I typed up the notes I got from looking up Elaine. She died when she was 232 years old. Talk about an old bitch. She was born in 1784 up in New England and was changed at some point during the war of 1812. Turns out a soldier changed her so she maintained a gnarly grudge against dudes. So gnarly that she started up her own vampire harem of late teens and early twenties guys. She would lure the men with her good looks and give them the option of having sex and becoming a vampire or leaving. Although I’m convinced that the “leaving” option was just some kind of sick joke to her. She moved around all up and down the east coast (nomad status usually becomes the norm when you stop aging and start craving blood.
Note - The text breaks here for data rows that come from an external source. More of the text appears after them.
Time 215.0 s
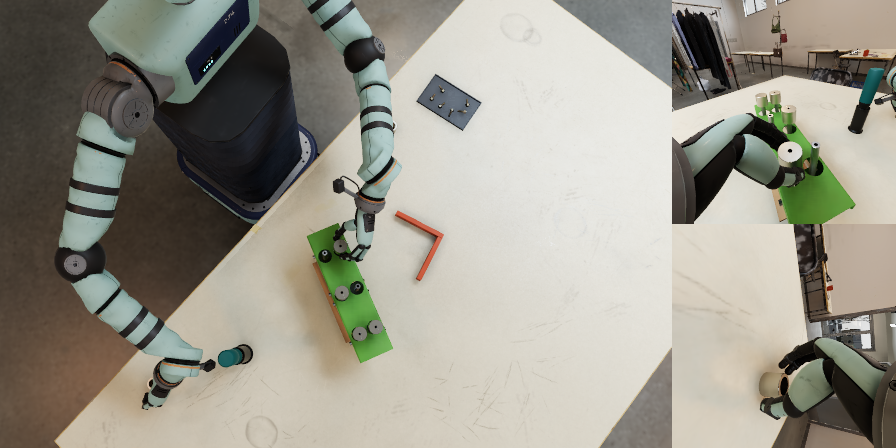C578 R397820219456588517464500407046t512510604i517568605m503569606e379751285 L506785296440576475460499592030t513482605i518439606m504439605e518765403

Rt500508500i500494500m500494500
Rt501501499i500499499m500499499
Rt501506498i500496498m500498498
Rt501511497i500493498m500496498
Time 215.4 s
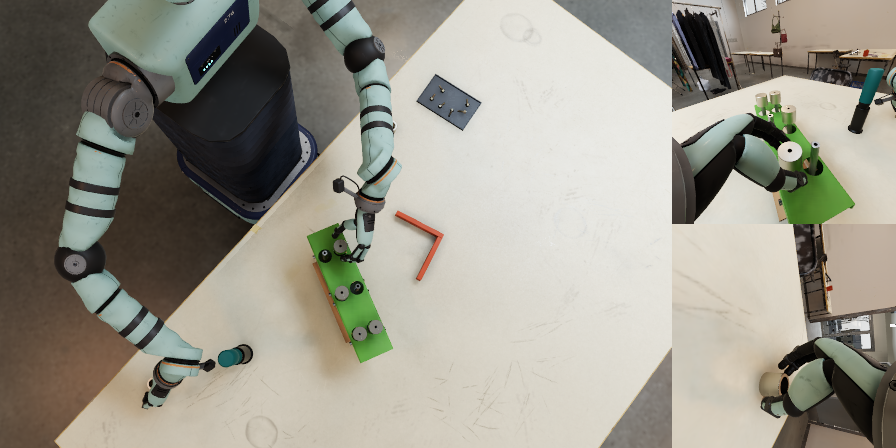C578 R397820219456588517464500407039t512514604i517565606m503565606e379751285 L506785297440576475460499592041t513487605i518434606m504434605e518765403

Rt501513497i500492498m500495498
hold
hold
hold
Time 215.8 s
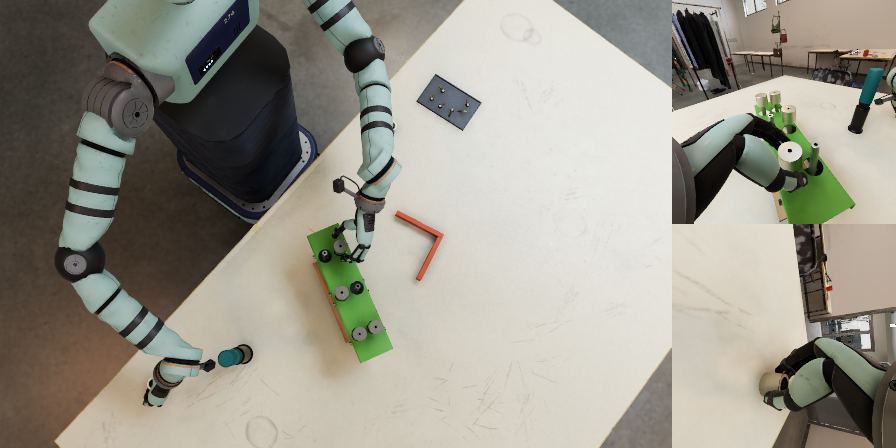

Oh, and not the mention the unexplained disappearances of young men. People start asking questions you just can’t answer). Finally around 1900 she focused her efforts away from the coast and to the mountains. Far as my research suggested, she’s been hanging out exclusively in North Carolina for the past hundred years. Her lastest hunt spot has been the Triangle and why not with Duke, UNC, NC State and other colleges teeming with horny bros. Did I mention she also tried to snag Bob? Yeah. Story for another day…
Part III
Once I was finished and was mulling the information over, Bob called me. There was a long pause after I answered. “Uh.” Another pause. “I need a ride.” I sighed. This was not good news. Rarely when Bob called me was it ever good news. First of all, he was in Durham. I know Bob hates the place and would only go if forced. I figured he must have already gotten a visit from the Councilors. Twenty minutes later I pulled up to a corner in front of a BP Station. He didn’t say anything when he climbed it and once we turned the block I knew why. One of the apartments on Duke’s Central Campus had been completely destroyed. There was a massive hole where the door should have been. Bricks and other debris had been thrown everywhere. It look liked a mini tornado had stormed through but only hit one apartment.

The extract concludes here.